Delivery Guarantee
Transformer's offset handling ensures that, in times of sudden failures, a Transformer pipeline does not lose data - it processes data at least once. If a sudden failure occurs at a particular time, up to one batch of data may be reprocessed. This is an at-least-once delivery guarantee.
When a pipeline comes to a graceful stop, Transformer processes the data exactly once. A graceful stop occurs, for example, when a pipeline runs in batch mode and completes all processing, when a pipeline stops with errors, or when you manually stop the pipeline and allow Transformer to transition the pipeline to a stopped pipeline status.

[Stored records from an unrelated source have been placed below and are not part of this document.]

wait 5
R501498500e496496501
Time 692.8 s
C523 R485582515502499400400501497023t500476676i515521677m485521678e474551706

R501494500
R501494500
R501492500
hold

The at-least-once delivery guarantee applies to failures that cause the pipeline to stop abruptly. This includes force-stopping a pipeline or shutting down the Transformer machine without first stopping Transformer.
When you restart a pipeline after a sudden failure, and if the pipeline includes an origin that stores offsets, Transformer starts processing from the last-saved offset. Transformer commits offsets after receiving a write confirmation from destination systems. If pipeline origins do not store offsets, then all data is reprocessed as expected.
- While writing a batch of data
- When a sudden failure occurs as Transformer writes data to destination systems, Transformer reprocesses data. When the pipeline starts again, Transformer reprocesses the batch of data that was being written because it never completed the write, received confirmation, or stored the offset for the batch. As a result, the last-saved offset indicates that the batch was not processed.
- After the write, before receiving the write confirmation
- When a sudden failure occurs after Transformer writes data to destination systems but before receiving write-confirmation and committing the offset, Transformer reprocesses data. When the pipeline starts again, Transformer begins processing with the batch that was already written because the offset was not yet saved.
- All other times
- If a sudden failure occurs at any other time - like while reading or processing a batch - Transformer provides exactly-once behavior. In these cases, the batch in flight hasn't been written to the destination systems. When the pipeline starts again, Transformer reprocesses the batch, which is then written to the destination systems exactly once.